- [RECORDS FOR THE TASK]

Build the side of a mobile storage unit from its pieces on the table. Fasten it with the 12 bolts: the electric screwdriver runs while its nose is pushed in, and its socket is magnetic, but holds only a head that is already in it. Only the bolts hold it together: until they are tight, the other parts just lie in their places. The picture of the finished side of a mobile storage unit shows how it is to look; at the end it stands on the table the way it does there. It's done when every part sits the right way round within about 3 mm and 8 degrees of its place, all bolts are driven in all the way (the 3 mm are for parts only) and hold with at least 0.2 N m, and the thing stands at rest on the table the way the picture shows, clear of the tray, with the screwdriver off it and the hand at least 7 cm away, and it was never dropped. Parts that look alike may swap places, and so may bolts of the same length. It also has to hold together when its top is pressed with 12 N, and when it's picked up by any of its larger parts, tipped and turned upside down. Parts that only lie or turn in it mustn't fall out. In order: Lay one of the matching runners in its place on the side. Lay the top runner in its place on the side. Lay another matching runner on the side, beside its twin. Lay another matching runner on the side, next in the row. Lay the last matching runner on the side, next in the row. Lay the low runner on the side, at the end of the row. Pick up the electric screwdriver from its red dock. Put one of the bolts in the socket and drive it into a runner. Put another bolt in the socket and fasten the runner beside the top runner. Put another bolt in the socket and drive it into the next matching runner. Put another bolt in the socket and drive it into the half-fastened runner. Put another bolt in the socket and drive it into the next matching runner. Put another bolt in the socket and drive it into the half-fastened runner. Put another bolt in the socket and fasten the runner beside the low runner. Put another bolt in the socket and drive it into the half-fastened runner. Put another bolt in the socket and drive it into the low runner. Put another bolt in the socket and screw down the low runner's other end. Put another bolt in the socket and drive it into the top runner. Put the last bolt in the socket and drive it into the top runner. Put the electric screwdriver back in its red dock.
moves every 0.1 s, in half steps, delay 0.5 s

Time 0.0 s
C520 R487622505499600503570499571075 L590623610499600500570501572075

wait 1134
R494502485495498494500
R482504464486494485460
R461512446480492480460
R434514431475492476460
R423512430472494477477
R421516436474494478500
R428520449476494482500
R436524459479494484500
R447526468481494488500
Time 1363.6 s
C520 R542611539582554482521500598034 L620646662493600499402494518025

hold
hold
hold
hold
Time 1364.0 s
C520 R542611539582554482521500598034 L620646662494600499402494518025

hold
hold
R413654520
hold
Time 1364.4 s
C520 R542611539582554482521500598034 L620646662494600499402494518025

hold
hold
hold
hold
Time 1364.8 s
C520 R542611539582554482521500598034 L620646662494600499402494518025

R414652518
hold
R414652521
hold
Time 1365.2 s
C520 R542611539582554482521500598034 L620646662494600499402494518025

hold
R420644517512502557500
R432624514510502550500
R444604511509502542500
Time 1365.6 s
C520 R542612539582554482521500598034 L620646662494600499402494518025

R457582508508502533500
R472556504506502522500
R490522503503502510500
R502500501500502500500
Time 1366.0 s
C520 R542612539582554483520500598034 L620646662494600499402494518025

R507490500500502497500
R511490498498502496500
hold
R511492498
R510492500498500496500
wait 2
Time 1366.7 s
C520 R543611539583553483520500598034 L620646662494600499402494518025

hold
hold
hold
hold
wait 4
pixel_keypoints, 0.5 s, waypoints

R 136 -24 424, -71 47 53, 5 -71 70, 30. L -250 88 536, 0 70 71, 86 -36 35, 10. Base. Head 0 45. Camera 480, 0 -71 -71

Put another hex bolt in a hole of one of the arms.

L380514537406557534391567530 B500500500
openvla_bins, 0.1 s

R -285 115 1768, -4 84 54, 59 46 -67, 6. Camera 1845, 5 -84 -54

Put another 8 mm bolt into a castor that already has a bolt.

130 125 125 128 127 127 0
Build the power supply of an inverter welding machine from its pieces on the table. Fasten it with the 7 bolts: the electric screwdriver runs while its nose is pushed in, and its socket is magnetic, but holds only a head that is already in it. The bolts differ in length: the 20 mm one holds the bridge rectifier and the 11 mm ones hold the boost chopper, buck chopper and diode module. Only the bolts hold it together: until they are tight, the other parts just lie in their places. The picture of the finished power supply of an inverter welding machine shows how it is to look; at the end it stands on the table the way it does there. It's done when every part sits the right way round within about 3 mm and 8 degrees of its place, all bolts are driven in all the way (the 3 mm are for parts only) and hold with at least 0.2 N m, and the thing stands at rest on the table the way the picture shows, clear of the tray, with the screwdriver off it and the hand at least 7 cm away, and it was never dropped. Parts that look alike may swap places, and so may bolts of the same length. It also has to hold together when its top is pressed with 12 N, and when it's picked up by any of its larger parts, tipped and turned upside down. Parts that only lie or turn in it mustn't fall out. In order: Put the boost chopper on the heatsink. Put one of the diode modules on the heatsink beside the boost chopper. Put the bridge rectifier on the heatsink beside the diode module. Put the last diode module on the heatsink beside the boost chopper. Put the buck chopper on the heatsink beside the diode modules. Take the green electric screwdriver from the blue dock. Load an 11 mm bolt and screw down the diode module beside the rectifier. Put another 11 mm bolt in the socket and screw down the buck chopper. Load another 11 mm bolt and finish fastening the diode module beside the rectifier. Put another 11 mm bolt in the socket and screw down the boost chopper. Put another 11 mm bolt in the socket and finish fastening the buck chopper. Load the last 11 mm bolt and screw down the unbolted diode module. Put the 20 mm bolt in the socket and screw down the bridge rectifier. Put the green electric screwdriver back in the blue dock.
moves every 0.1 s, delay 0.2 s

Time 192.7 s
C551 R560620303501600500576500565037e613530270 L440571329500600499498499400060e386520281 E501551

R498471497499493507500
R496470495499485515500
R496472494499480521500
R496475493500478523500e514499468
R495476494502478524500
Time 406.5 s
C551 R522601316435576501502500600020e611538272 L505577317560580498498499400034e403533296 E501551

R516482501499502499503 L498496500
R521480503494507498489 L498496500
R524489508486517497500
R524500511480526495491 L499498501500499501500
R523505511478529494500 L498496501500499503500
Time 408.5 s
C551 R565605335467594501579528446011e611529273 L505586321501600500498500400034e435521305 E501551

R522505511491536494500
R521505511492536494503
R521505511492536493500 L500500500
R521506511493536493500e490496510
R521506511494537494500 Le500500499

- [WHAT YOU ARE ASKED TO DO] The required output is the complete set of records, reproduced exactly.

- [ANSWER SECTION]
Build the side of a mobile storage unit from its pieces on the table. Fasten it with the 12 bolts: the electric screwdriver runs while its nose is pushed in, and its socket is magnetic, but holds only a head that is already in it. Only the bolts hold it together: until they are tight, the other parts just lie in their places. The picture of the finished side of a mobile storage unit shows how it is to look; at the end it stands on the table the way it does there. It's done when every part sits the right way round within about 3 mm and 8 degrees of its place, all bolts are driven in all the way (the 3 mm are for parts only) and hold with at least 0.2 N m, and the thing stands at rest on the table the way the picture shows, clear of the tray, with the screwdriver off it and the hand at least 7 cm away, and it was never dropped. Parts that look alike may swap places, and so may bolts of the same length. It also has to hold together when its top is pressed with 12 N, and when it's picked up by any of its larger parts, tipped and turned upside down. Parts that only lie or turn in it mustn't fall out. In order: Lay one of the matching runners in its place on the side. Lay the top runner in its place on the side. Lay another matching runner on the side, beside its twin. Lay another matching runner on the side, next in the row. Lay the last matching runner on the side, next in the row. Lay the low runner on the side, at the end of the row. Pick up the electric screwdriver from its red dock. Put one of the bolts in the socket and drive it into a runner. Put another bolt in the socket and fasten the runner beside the top runner. Put another bolt in the socket and drive it into the next matching runner. Put another bolt in the socket and drive it into the half-fastened runner. Put another bolt in the socket and drive it into the next matching runner. Put another bolt in the socket and drive it into the half-fastened runner. Put another bolt in the socket and fasten the runner beside the low runner. Put another bolt in the socket and drive it into the half-fastened runner. Put another bolt in the socket and drive it into the low runner. Put another bolt in the socket and screw down the low runner's other end. Put another bolt in the socket and drive it into the top runner. Put the last bolt in the socket and drive it into the top runner. Put the electric screwdriver back in its red dock.
moves every 0.1 s, in half steps, delay 0.5 s

Time 0.0 s
C520 R487622505499600503570499571075 L590623610499600500570501572075

wait 1134
R494502485495498494500
R482504464486494485460
R461512446480492480460
R434514431475492476460
R423512430472494477477
R421516436474494478500
R428520449476494482500
R436524459479494484500
R447526468481494488500
Time 1363.6 s
C520 R542611539582554482521500598034 L620646662493600499402494518025

hold
hold
hold
hold
Time 1364.0 s
C520 R542611539582554482521500598034 L620646662494600499402494518025

hold
hold
R413654520
hold
Time 1364.4 s
C520 R542611539582554482521500598034 L620646662494600499402494518025

hold
hold
hold
hold
Time 1364.8 s
C520 R542611539582554482521500598034 L620646662494600499402494518025

R414652518
hold
R414652521
hold
Time 1365.2 s
C520 R542611539582554482521500598034 L620646662494600499402494518025

hold
R420644517512502557500
R432624514510502550500
R444604511509502542500
Time 1365.6 s
C520 R542612539582554482521500598034 L620646662494600499402494518025

R457582508508502533500
R472556504506502522500
R490522503503502510500
R502500501500502500500
Time 1366.0 s
C520 R542612539582554483520500598034 L620646662494600499402494518025

R507490500500502497500
R511490498498502496500
hold
R511492498
R510492500498500496500
wait 2
Time 1366.7 s
C520 R543611539583553483520500598034 L620646662494600499402494518025

hold
hold
hold
hold
wait 4
pixel_keypoints, 0.5 s, waypoints

R 136 -24 424, -71 47 53, 5 -71 70, 30. L -250 88 536, 0 70 71, 86 -36 35, 10. Base. Head 0 45. Camera 480, 0 -71 -71

Put another hex bolt in a hole of one of the arms.

L380514537406557534391567530 B500500500
openvla_bins, 0.1 s

R -285 115 1768, -4 84 54, 59 46 -67, 6. Camera 1845, 5 -84 -54

Put another 8 mm bolt into a castor that already has a bolt.

130 125 125 128 127 127 0
Build the power supply of an inverter welding machine from its pieces on the table. Fasten it with the 7 bolts: the electric screwdriver runs while its nose is pushed in, and its socket is magnetic, but holds only a head that is already in it. The bolts differ in length: the 20 mm one holds the bridge rectifier and the 11 mm ones hold the boost chopper, buck chopper and diode module. Only the bolts hold it together: until they are tight, the other parts just lie in their places. The picture of the finished power supply of an inverter welding machine shows how it is to look; at the end it stands on the table the way it does there. It's done when every part sits the right way round within about 3 mm and 8 degrees of its place, all bolts are driven in all the way (the 3 mm are for parts only) and hold with at least 0.2 N m, and the thing stands at rest on the table the way the picture shows, clear of the tray, with the screwdriver off it and the hand at least 7 cm away, and it was never dropped. Parts that look alike may swap places, and so may bolts of the same length. It also has to hold together when its top is pressed with 12 N, and when it's picked up by any of its larger parts, tipped and turned upside down. Parts that only lie or turn in it mustn't fall out. In order: Put the boost chopper on the heatsink. Put one of the diode modules on the heatsink beside the boost chopper. Put the bridge rectifier on the heatsink beside the diode module. Put the last diode module on the heatsink beside the boost chopper. Put the buck chopper on the heatsink beside the diode modules. Take the green electric screwdriver from the blue dock. Load an 11 mm bolt and screw down the diode module beside the rectifier. Put another 11 mm bolt in the socket and screw down the buck chopper. Load another 11 mm bolt and finish fastening the diode module beside the rectifier. Put another 11 mm bolt in the socket and screw down the boost chopper. Put another 11 mm bolt in the socket and finish fastening the buck chopper. Load the last 11 mm bolt and screw down the unbolted diode module. Put the 20 mm bolt in the socket and screw down the bridge rectifier. Put the green electric screwdriver back in the blue dock.
moves every 0.1 s, delay 0.2 s

Time 192.7 s
C551 R560620303501600500576500565037e613530270 L440571329500600499498499400060e386520281 E501551

R498471497499493507500
R496470495499485515500
R496472494499480521500
R496475493500478523500e514499468
R495476494502478524500
Time 406.5 s
C551 R522601316435576501502500600020e611538272 L505577317560580498498499400034e403533296 E501551

R516482501499502499503 L498496500
R521480503494507498489 L498496500
R524489508486517497500
R524500511480526495491 L499498501500499501500
R523505511478529494500 L498496501500499503500
Time 408.5 s
C551 R565605335467594501579528446011e611529273 L505586321501600500498500400034e435521305 E501551

R522505511491536494500
R521505511492536494503
R521505511492536493500 L500500500
R521506511493536493500e490496510
R521506511494537494500 Le500500499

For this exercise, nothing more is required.